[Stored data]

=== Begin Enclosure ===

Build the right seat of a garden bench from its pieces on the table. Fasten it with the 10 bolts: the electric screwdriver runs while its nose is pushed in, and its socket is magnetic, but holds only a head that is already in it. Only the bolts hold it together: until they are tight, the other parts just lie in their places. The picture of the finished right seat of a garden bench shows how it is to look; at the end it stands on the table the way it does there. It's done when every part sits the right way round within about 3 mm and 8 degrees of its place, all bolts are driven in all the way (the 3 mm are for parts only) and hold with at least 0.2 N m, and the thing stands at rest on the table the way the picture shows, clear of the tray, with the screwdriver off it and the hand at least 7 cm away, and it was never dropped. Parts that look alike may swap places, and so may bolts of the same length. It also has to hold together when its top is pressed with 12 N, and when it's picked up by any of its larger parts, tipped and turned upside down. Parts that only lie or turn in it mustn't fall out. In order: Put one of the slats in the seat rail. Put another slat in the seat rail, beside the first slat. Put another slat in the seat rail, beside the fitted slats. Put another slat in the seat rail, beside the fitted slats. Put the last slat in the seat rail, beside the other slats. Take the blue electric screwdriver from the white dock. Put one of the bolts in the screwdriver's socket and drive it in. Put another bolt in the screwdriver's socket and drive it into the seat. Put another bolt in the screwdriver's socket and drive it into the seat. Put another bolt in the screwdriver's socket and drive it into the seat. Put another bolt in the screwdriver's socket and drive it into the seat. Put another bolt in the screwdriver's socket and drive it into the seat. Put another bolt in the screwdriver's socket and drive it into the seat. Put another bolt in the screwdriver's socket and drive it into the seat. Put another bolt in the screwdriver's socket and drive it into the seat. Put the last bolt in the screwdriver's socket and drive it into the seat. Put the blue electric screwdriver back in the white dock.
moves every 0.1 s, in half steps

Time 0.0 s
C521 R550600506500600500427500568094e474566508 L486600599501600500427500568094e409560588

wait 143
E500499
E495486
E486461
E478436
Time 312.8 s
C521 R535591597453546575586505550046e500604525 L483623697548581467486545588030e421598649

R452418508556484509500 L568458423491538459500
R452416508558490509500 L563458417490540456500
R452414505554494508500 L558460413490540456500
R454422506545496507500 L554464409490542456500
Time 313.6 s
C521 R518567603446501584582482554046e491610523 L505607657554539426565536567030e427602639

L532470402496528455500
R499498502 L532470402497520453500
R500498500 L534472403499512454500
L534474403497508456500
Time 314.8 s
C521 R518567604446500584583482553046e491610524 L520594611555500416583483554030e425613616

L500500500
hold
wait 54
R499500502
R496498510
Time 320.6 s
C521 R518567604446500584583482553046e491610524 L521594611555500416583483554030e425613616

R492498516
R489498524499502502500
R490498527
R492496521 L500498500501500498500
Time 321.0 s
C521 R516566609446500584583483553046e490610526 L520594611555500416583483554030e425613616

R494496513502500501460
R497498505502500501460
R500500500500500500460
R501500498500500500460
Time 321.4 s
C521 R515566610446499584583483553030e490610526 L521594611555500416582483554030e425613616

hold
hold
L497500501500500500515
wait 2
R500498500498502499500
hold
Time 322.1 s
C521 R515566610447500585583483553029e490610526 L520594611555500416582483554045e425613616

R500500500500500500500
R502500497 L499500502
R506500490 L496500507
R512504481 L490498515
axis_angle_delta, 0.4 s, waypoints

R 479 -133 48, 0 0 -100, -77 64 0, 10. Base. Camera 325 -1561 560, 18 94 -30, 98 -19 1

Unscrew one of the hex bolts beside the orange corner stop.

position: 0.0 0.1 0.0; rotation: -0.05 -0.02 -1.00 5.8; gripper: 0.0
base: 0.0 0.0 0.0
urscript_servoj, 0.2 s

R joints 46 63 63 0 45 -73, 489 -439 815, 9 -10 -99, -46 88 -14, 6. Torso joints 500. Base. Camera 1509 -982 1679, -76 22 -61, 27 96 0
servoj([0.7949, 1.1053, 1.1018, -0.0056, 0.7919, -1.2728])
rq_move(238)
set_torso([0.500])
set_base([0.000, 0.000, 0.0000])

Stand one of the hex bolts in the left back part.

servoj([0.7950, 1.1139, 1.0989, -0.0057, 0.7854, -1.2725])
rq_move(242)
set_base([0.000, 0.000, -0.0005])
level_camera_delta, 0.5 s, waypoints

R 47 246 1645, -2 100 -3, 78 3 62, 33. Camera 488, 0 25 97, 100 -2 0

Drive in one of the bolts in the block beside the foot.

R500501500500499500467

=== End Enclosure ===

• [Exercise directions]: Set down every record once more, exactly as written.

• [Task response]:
Build the right seat of a garden bench from its pieces on the table. Fasten it with the 10 bolts: the electric screwdriver runs while its nose is pushed in, and its socket is magnetic, but holds only a head that is already in it. Only the bolts hold it together: until they are tight, the other parts just lie in their places. The picture of the finished right seat of a garden bench shows how it is to look; at the end it stands on the table the way it does there. It's done when every part sits the right way round within about 3 mm and 8 degrees of its place, all bolts are driven in all the way (the 3 mm are for parts only) and hold with at least 0.2 N m, and the thing stands at rest on the table the way the picture shows, clear of the tray, with the screwdriver off it and the hand at least 7 cm away, and it was never dropped. Parts that look alike may swap places, and so may bolts of the same length. It also has to hold together when its top is pressed with 12 N, and when it's picked up by any of its larger parts, tipped and turned upside down. Parts that only lie or turn in it mustn't fall out. In order: Put one of the slats in the seat rail. Put another slat in the seat rail, beside the first slat. Put another slat in the seat rail, beside the fitted slats. Put another slat in the seat rail, beside the fitted slats. Put the last slat in the seat rail, beside the other slats. Take the blue electric screwdriver from the white dock. Put one of the bolts in the screwdriver's socket and drive it in. Put another bolt in the screwdriver's socket and drive it into the seat. Put another bolt in the screwdriver's socket and drive it into the seat. Put another bolt in the screwdriver's socket and drive it into the seat. Put another bolt in the screwdriver's socket and drive it into the seat. Put another bolt in the screwdriver's socket and drive it into the seat. Put another bolt in the screwdriver's socket and drive it into the seat. Put another bolt in the screwdriver's socket and drive it into the seat. Put another bolt in the screwdriver's socket and drive it into the seat. Put the last bolt in the screwdriver's socket and drive it into the seat. Put the blue electric screwdriver back in the white dock.
moves every 0.1 s, in half steps

Time 0.0 s
C521 R550600506500600500427500568094e474566508 L486600599501600500427500568094e409560588

wait 143
E500499
E495486
E486461
E478436
Time 312.8 s
C521 R535591597453546575586505550046e500604525 L483623697548581467486545588030e421598649

R452418508556484509500 L568458423491538459500
R452416508558490509500 L563458417490540456500
R452414505554494508500 L558460413490540456500
R454422506545496507500 L554464409490542456500
Time 313.6 s
C521 R518567603446501584582482554046e491610523 L505607657554539426565536567030e427602639

L532470402496528455500
R499498502 L532470402497520453500
R500498500 L534472403499512454500
L534474403497508456500
Time 314.8 s
C521 R518567604446500584583482553046e491610524 L520594611555500416583483554030e425613616

L500500500
hold
wait 54
R499500502
R496498510
Time 320.6 s
C521 R518567604446500584583482553046e491610524 L521594611555500416583483554030e425613616

R492498516
R489498524499502502500
R490498527
R492496521 L500498500501500498500
Time 321.0 s
C521 R516566609446500584583483553046e490610526 L520594611555500416583483554030e425613616

R494496513502500501460
R497498505502500501460
R500500500500500500460
R501500498500500500460
Time 321.4 s
C521 R515566610446499584583483553030e490610526 L521594611555500416582483554030e425613616

hold
hold
L497500501500500500515
wait 2
R500498500498502499500
hold
Time 322.1 s
C521 R515566610447500585583483553029e490610526 L520594611555500416582483554045e425613616

R500500500500500500500
R502500497 L499500502
R506500490 L496500507
R512504481 L490498515
axis_angle_delta, 0.4 s, waypoints

R 479 -133 48, 0 0 -100, -77 64 0, 10. Base. Camera 325 -1561 560, 18 94 -30, 98 -19 1

Unscrew one of the hex bolts beside the orange corner stop.

position: 0.0 0.1 0.0; rotation: -0.05 -0.02 -1.00 5.8; gripper: 0.0
base: 0.0 0.0 0.0
urscript_servoj, 0.2 s

R joints 46 63 63 0 45 -73, 489 -439 815, 9 -10 -99, -46 88 -14, 6. Torso joints 500. Base. Camera 1509 -982 1679, -76 22 -61, 27 96 0
servoj([0.7949, 1.1053, 1.1018, -0.0056, 0.7919, -1.2728])
rq_move(238)
set_torso([0.500])
set_base([0.000, 0.000, 0.0000])

Stand one of the hex bolts in the left back part.

servoj([0.7950, 1.1139, 1.0989, -0.0057, 0.7854, -1.2725])
rq_move(242)
set_base([0.000, 0.000, -0.0005])
level_camera_delta, 0.5 s, waypoints

R 47 246 1645, -2 100 -3, 78 3 62, 33. Camera 488, 0 25 97, 100 -2 0

Drive in one of the bolts in the block beside the foot.

R500501500500499500467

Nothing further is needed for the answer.